Over the years, we've drifted in and out of each others lives but we were so focused on trying to recapture the past, and experienced so much interference from PM combined with the general stress people who are so much alike, yet vastly different, can go through that we couldn't seem to hold it together in spite of the fact that we love each other so much.
Honestly, I think we both had lessons to learn. We are both prone to loving with a fierceness that borders on obsession, over-protective-ness and posessive-ness. But, loving hard, and loving unconditionally, are two very different things. It's hard to love as hard as we do without conditions or expectations of the people we love (and we have high expectations of ourselves as well). I've personally learned over the years that even though I love hard, I had to let go of expecting people to fit in the little boxes I tried to cram them in and I was guilty of this with Tiger.
To truly love is to love people for who they are, not who we'd like for them to be.
Even though the "official" reasons for our separation were much different, I feel that unrealistic expectations of each other, and ourselves, played a big part in things. While we were busy expecting so much from each other and our relationship, we failed to accept, understand and respect each other for the beautiful, strong women we truly are.
For the sake of honesty and the fullest disclosure I'm willing to share here, I was also a very needy young woman. My need of the love Tiger offered me caused me to spend more time trying to please and win her approval, not seeing at the time that she could never accept me the way I needed if I wasn't willing to stand before her, heart and soul laid bare, and say "this is me. This is my life. Accept me for who I really am, not who I try to be for you, or walk away".
There is a fear in us all, I think, to let people we truly love, see us in our entirety. All of us wear masks from time to time, especially when we are young. It is the fear of laying ourselves bare for close inspection and being found lacking or undeserving of the love we need so badly that keeps us hiding behind those masks.
For me, it was also about the way PM raised me. I learned at an early age that I had been closely inspected by her and had been found undeserving of her love and affection. I spent nearly 40 years contorting myself into whatever I thought she wanted trying to gain an approval she denied me, even on her death-bed.
With her passing, I swore to myself as I stood by her hospital bed for the last time, that I would never again hide behind a mask for anyone's love or approval.
As Tiger and I talked yesterday, she began to see me, I think, for the first time. I spoke openly of my life, offering no excuses or apologies for who or what I am or for the life I've chosen. In truth, I am happy with my life, and because of that fact, there should be no shame, no hiding.
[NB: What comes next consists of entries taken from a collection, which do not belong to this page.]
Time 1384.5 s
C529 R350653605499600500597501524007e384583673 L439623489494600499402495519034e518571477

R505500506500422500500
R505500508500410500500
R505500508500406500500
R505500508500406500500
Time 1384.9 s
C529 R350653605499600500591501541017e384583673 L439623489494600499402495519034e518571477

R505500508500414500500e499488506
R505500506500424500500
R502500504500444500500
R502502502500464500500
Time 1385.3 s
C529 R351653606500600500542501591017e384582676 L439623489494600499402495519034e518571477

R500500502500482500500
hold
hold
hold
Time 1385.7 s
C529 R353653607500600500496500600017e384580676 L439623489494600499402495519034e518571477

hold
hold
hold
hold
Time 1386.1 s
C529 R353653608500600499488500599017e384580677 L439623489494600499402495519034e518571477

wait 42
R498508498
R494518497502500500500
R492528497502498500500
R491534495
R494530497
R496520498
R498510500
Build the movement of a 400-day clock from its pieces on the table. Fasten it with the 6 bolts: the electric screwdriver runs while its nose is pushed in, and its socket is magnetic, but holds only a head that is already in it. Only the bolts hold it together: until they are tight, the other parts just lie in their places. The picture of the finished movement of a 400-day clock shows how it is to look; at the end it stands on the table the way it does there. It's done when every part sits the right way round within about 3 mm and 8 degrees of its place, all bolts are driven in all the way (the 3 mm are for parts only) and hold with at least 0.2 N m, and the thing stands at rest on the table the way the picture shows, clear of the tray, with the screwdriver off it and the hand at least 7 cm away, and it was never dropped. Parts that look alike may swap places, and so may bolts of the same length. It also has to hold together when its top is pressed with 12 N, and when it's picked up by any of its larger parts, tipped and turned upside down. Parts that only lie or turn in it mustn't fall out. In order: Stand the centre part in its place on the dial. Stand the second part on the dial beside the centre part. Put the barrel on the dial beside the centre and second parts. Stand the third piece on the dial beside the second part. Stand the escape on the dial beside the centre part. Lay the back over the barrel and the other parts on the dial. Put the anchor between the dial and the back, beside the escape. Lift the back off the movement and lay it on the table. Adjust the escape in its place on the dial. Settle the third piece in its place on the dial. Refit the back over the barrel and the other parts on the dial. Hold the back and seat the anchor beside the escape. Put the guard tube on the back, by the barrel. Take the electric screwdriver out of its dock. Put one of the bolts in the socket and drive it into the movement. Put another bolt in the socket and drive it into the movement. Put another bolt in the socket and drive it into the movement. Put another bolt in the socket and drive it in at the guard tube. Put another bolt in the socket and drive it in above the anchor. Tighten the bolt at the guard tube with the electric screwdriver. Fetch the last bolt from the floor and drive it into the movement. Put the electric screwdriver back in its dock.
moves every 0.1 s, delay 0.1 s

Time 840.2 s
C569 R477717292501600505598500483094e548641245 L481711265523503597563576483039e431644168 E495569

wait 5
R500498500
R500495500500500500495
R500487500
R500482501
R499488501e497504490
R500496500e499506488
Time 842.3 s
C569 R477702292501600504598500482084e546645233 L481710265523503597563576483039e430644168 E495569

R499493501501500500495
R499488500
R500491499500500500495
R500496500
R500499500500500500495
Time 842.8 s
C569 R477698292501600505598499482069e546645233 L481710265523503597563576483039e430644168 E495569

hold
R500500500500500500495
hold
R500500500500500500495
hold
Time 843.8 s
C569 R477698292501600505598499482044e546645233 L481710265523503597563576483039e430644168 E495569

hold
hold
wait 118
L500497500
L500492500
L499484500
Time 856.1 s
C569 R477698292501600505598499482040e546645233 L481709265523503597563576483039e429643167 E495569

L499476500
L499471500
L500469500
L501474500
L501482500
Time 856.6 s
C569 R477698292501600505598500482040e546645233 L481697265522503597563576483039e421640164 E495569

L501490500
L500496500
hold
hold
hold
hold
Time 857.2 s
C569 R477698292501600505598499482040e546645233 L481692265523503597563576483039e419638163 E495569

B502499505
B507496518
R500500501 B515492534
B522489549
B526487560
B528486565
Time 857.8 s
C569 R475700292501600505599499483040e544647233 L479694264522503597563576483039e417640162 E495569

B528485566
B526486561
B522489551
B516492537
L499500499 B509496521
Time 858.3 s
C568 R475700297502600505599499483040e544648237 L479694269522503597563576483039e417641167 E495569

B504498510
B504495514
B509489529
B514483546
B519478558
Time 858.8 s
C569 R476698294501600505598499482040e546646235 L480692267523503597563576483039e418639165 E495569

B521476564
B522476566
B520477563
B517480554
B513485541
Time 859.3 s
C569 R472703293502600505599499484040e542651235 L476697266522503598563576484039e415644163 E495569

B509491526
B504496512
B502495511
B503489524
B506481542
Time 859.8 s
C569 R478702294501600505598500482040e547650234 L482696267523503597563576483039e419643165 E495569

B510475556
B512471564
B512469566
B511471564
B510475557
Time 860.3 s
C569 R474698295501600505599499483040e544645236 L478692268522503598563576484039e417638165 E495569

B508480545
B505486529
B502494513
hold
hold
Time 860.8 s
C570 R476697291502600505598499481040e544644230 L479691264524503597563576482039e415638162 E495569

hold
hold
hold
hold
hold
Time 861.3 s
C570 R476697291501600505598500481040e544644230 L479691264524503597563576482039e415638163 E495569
We talked most of the day. Sometimes our topics were serious, often they were not, and the entire experience, for me at least, was punctuated with many smiles and the endless laughter and bantering that has been so common in our relationship.
I realize, with much regret, that I did Tiger a disservice for years by assuming that she didn't love me enough to love the real me. In truth, where I live, how I live, etc, should not matter. What should matter is that I love her endlessly and completely and that she loves me the same way.
Tiger, I know you will eventually read this, so I offer this to you in closing. I love you, my sister. I'm sorry for the years I hid the real me from you and I promise that I will never do that again.
I love you in your perfection, as well as your imperfection. I love you for all that you are, all you have ever been, all you ever will be. I love you without judgment, without hesitation, without reservation and without conditions. I love you for all the things you aren't and never will be but most of all, I love you for everything you are, and always have been, to me. Love...Me
Never forget that family is the most important thing in the world, gentle readers. Love those that love you back like there is no tomorrow because tomorrow is never promised.